Decompress under fluorescence. Blue woman. Agonal breathing. Ward. I’m washing out her urine jug and miss it. See her daughter’s face a hallway later. Come afternoon, collect my limbs. Flee yellow lights to reach the highway. Waikato River breeze. I park by low-slung bridges. Earphones. Walk. Not being raped, this afternoon. Not greyed by flames or ticking smoke. Not bitten under buildings. No boots, come heavy to sludge me from a neonatal landing. Can’t feel ER rubble beneath my ribs. Used to think heaven was a huge box of a city with a golden lid. Now I know it is a turntabled plate in a Victoria Street restaurant. Had dinner, once, with a man who was smug about it. Talked of violence like academia. Righteousness like math. As if he hadn’t grown on the meat of his mother. As if the blue woman’s body gave out because her heart wasn’t in it. At dinner, we picked shellfish from our dumplings. Mused that ethical frameworks should be based on more than pain—but anyone who says that’s drunk no poison. Think of this, riverside. Sneakers crush a seedpod. Let the path lead me to sun-dunes between conifers and oaks. Forget, for a moment—the world has got no edges. Elsewhere, some woman.
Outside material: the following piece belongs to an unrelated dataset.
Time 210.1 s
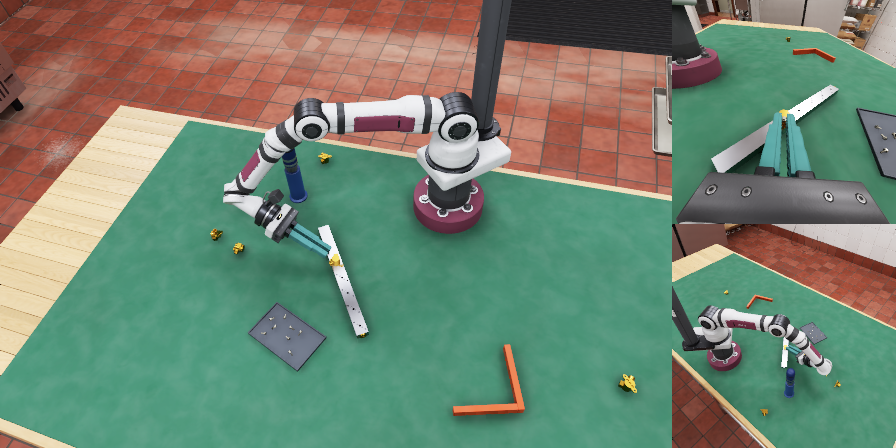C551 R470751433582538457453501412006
Her stomach cradles a roofing beam. Concaves. Chest hitches in a jagged breath formation. Her children, floors beneath, try bleating. They scramble for their ligaments. Catch their knees on cutlery and bread. Taste shadow shrapnel. While working on the ward, a nurse once told me: last thing we know is noise. Once it’s agonal, it isn’t really breathing. My afternoon walk ends. I drive back to the city. Picnic with the children that I love. We settle. Rugs down over dirt. Break hot chips with sparrows. Braid the parkland grasses. Recline where Kauri fell like punctured lungs in other days. Spill cordial. Make pink clay of the ground where, mealtimes ago, men locked futures of the past into a wooden house of prayers. Burned them in their bodies. In our time, we eat pieces of pies. One of the littlest ones gets stung by a bee, almost, but doesn’t. Our light is flickerless. This is heaven. The children stay alive and do not know it.